Hacker News new | ask | show | jobs
by spankalee 93 days ago
Avoiding Java's string footguns is an interesting problem in programming languages design.

The String.format() problem is most immediately a bad compiler and bad implementation, IMO. It's not difficult to special-case literal strings as the first argument, do parsing at compile time, and pass in a structured representation. The method could also do runtime caching. Even a very small LRU cache would fix a lot of common cases. At the very least they should let you make a formatter from a specific format string and reuse it, like you can with regexes, to explicitly opt into better performance.

But ultimately the string templates proposal should come back and fix this at the language level. Better syntax and guaranteed compile-time construction of the template. The language should help the developer do the fast thing.

String concatenation is a little trickier. In a JIT'ed language you have a lot of options for making a hierarchy of string implementations that optimize different usage patterns, and still be fast - and what you really want for concatenation is a RopeString, like JS VMs have, that simply references the other strings. The issue is that you don't want virtual calls for hot-path string method calls.

Java chose a single final class so all calls are direct. But they should have been able to have a very small sealed class hierarchy where most methods are final and directly callable, and the virtual methods for accessing storage are devirtualized in optimized methods that only ever see one or two classes through a call site.

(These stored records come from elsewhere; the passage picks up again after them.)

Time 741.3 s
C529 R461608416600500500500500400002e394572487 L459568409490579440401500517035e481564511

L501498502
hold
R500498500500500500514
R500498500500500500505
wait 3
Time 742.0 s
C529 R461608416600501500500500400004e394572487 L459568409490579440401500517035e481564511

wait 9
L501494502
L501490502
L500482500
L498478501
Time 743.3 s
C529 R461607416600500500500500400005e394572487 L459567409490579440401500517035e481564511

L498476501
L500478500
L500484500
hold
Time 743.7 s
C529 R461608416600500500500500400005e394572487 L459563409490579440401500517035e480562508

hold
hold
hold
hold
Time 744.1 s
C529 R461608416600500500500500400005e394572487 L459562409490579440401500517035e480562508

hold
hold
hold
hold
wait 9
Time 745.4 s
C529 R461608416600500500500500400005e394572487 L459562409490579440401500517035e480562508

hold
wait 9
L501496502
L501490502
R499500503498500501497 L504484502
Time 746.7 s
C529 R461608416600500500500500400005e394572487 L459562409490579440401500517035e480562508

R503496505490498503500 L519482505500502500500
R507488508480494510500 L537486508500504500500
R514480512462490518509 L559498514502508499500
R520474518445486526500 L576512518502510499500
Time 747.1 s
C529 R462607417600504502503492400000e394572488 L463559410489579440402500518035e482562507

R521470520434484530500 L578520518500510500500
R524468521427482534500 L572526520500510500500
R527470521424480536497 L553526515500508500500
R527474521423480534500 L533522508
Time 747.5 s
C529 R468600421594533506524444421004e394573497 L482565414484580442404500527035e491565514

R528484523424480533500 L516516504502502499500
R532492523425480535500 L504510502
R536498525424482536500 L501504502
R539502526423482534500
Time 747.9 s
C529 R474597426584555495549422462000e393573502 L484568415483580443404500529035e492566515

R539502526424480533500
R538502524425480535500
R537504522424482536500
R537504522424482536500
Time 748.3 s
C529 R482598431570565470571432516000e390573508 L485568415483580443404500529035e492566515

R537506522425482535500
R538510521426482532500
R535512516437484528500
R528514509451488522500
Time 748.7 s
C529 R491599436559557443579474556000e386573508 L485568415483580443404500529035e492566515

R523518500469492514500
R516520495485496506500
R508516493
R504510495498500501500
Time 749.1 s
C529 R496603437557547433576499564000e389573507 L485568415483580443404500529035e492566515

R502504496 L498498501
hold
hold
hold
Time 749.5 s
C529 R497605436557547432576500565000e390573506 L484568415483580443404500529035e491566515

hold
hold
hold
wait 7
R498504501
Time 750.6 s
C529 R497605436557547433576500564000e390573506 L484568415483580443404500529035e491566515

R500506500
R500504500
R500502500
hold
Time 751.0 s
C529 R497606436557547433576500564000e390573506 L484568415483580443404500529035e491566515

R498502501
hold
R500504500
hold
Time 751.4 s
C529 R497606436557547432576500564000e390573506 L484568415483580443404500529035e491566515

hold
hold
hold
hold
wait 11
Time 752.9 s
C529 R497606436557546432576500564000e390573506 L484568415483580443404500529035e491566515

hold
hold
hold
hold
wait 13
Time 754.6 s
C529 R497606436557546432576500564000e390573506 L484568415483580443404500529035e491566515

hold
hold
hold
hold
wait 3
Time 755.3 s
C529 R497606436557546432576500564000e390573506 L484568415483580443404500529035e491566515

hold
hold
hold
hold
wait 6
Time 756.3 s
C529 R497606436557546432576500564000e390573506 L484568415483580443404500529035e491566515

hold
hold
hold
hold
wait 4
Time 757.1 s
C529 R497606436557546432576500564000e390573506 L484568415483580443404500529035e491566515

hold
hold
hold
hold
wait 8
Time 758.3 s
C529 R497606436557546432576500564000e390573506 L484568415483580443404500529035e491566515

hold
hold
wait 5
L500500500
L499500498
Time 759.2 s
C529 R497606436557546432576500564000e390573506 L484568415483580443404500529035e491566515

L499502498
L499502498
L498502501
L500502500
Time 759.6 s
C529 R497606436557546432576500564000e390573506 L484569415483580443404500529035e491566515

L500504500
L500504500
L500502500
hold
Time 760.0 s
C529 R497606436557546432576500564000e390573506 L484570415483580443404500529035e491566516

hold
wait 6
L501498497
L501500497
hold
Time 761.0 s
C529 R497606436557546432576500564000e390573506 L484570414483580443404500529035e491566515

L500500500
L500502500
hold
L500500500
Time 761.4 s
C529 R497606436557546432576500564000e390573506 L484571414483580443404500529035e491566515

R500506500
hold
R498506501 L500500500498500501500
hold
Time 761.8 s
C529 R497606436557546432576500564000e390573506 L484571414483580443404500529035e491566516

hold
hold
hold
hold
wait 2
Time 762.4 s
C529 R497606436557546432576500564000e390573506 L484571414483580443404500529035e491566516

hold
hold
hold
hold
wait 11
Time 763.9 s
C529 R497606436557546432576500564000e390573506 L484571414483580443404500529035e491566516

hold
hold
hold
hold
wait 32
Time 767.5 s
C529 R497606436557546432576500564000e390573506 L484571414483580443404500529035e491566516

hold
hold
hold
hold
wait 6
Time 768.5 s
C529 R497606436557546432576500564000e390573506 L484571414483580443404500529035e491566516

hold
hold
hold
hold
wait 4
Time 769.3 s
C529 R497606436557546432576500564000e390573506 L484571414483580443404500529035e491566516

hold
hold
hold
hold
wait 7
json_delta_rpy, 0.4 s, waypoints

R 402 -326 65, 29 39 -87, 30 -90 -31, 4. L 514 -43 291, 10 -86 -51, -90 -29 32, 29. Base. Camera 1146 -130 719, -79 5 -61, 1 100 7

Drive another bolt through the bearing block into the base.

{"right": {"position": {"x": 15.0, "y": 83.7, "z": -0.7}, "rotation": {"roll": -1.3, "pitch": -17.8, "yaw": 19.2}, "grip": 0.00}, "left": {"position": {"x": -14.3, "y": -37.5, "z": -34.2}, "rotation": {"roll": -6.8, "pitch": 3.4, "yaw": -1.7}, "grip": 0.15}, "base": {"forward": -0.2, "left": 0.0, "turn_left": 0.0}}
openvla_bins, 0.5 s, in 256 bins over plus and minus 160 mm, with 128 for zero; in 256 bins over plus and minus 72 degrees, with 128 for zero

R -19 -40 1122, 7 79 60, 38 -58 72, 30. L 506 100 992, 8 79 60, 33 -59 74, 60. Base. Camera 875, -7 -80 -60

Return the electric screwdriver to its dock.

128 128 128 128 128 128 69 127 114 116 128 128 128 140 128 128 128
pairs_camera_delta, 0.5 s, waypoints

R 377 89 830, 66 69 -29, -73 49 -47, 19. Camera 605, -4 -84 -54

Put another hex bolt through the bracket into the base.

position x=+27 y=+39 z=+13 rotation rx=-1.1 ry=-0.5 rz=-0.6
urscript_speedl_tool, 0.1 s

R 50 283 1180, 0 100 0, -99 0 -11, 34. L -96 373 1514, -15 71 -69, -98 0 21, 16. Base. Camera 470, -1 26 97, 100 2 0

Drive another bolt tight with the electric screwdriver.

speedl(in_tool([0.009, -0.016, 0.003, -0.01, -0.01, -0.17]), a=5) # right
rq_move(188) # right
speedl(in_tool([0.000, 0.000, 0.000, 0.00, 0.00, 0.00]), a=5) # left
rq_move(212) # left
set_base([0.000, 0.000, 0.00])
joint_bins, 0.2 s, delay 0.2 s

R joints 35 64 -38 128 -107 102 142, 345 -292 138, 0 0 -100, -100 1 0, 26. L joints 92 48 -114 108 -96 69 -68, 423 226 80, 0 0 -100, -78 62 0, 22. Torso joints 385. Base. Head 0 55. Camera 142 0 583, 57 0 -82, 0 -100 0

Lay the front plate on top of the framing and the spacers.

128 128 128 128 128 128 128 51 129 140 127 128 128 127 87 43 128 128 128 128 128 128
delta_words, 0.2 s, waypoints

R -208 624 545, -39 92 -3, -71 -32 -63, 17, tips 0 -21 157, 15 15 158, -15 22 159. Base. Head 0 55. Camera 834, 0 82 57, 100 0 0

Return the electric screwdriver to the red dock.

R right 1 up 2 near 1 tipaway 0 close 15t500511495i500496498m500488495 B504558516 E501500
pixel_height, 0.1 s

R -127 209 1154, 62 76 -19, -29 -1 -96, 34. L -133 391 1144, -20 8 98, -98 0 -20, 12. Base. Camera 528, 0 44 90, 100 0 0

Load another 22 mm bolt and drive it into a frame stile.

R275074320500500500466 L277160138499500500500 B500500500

To me, that's a small complexity cost to make common string patterns fast, instead of requiring StringBuilder.

5 comments

It's interesting to see how something like Common Lisp handles the format issue.

In CL, there's a general infrastructure called "compiler macros" that is intended as a hint to the compiler to expand calls as macros at compile time. The macro is also allowed to just leave the form unexpanded, in which case it defaults to an unexpanded function call. And the function can be turned into a value itself and passed around, even if the compiler macro exists.

For CL's format, this means an implementation will typically have a compiler macro (or some similar mechanism) that does an expansion if the format is a string constant.

CL also has a function called formatter that takes a format string and returns a function that acts like (lambda (&rest args) (apply #'format <the format string> args). This function can be implemented as something that expands the format string into code and then compiles the code.

The mechanisms in CL would allow a user to implement the equivalent of a format compiler macro (and formatter) even if the implementation didn't provide them.

> But ultimately the string templates proposal should come back and fix this at the language level.

They tried, its opponents dilluted it to the point of uselessness and now will forever use this failed attempt as a wedge.

I'm sorry, I don't believe Java will get sensible String templates in our life time.

Yeah, Java is pretty fast despite the fact that it still has these kinds of obviously suboptimal things going on.

I love how Zig, D and Rust do exactly what you say: parse the format string at compile time, making it super efficient at runtime (no parsing, no regex, just the optimal code to get the string you need).

I say this but I write most of my code in Java/Kotlin :D . I just wish I could write more low-level languages for super efficient code, but for what I do, Java is more than enough.

Kotlin string interpolation turns into the fancy invokedynamic based string concatenation behind the scenes so it's very optimized: https://openjdk.org/jeps/280
I admire Rich Hickey's approach of building on top of the Java ecosystem for this reason, adding a functional first approach with emphasis on data structures, where using the right algorithms comes naturally.
> Zig, D and Rust

Also C++, which works the same way.

Sometimes running strace on jvm software you will see some sycall patterns that are incredibly inefficient.
Perhaps something like zig’s comptime would help a bit.